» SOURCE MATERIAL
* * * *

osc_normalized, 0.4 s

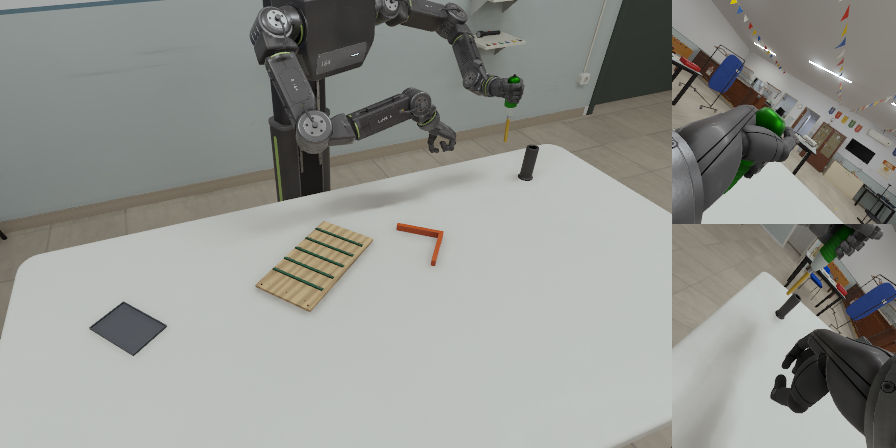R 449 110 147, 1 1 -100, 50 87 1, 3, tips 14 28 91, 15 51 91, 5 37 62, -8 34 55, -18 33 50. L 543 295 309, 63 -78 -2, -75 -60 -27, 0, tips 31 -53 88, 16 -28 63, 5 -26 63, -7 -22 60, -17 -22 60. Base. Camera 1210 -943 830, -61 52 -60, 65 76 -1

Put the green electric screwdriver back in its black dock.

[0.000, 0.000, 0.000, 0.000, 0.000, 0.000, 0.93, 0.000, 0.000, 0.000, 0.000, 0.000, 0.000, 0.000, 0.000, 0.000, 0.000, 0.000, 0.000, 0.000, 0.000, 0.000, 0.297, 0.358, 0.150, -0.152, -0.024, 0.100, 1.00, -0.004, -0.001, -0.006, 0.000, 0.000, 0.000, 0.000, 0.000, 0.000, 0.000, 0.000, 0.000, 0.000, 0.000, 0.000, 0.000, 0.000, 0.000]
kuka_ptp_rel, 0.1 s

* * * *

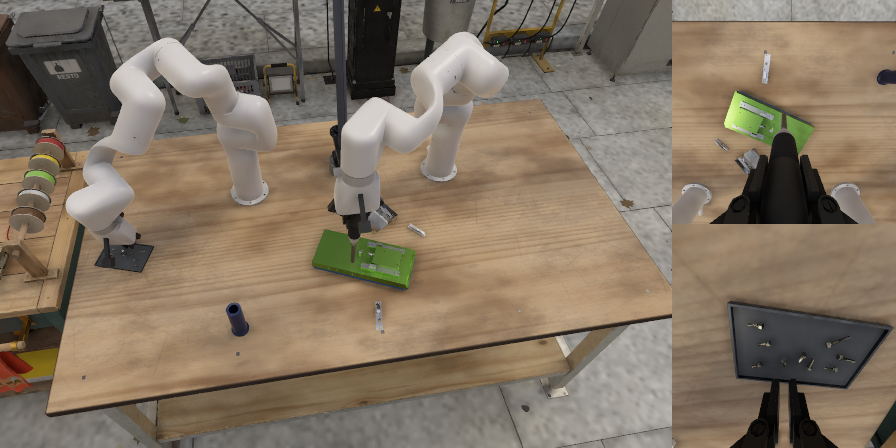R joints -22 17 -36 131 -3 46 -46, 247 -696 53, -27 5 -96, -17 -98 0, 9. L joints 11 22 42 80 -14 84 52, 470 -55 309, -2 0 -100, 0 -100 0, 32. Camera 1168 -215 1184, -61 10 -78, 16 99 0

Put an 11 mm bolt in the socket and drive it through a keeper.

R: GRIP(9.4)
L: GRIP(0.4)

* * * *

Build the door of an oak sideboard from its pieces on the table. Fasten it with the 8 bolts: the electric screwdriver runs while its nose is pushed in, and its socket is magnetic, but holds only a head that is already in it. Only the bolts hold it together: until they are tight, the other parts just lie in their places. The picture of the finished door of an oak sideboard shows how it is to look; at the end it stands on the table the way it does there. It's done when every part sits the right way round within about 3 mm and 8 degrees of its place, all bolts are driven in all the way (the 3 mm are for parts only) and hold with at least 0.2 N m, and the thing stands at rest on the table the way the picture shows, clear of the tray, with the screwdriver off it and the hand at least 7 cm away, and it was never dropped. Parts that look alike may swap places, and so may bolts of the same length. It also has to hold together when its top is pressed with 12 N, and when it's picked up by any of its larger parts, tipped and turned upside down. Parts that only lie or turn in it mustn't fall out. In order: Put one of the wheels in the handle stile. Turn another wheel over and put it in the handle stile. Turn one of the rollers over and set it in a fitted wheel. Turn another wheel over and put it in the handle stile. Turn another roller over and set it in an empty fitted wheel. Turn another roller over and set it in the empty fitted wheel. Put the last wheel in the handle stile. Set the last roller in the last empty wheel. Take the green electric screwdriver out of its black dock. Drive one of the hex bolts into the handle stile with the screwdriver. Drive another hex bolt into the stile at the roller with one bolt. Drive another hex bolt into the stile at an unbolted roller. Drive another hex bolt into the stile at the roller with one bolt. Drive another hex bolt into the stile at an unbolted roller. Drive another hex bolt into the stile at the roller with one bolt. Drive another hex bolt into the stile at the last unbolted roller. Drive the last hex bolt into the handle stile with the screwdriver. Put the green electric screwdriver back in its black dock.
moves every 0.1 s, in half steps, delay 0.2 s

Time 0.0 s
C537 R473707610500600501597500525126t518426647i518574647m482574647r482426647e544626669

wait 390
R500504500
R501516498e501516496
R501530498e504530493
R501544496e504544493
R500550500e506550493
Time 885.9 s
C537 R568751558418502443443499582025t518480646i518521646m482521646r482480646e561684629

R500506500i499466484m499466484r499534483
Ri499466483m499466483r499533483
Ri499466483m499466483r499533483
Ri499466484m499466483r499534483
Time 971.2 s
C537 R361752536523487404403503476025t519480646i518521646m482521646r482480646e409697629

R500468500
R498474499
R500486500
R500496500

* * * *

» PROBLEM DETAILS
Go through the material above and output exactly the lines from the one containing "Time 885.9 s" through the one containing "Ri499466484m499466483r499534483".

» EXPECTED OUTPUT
Time 885.9 s
C537 R568751558418502443443499582025t518480646i518521646m482521646r482480646e561684629

R500506500i499466484m499466484r499534483
Ri499466483m499466483r499533483
Ri499466483m499466483r499533483
Ri499466484m499466483r499534483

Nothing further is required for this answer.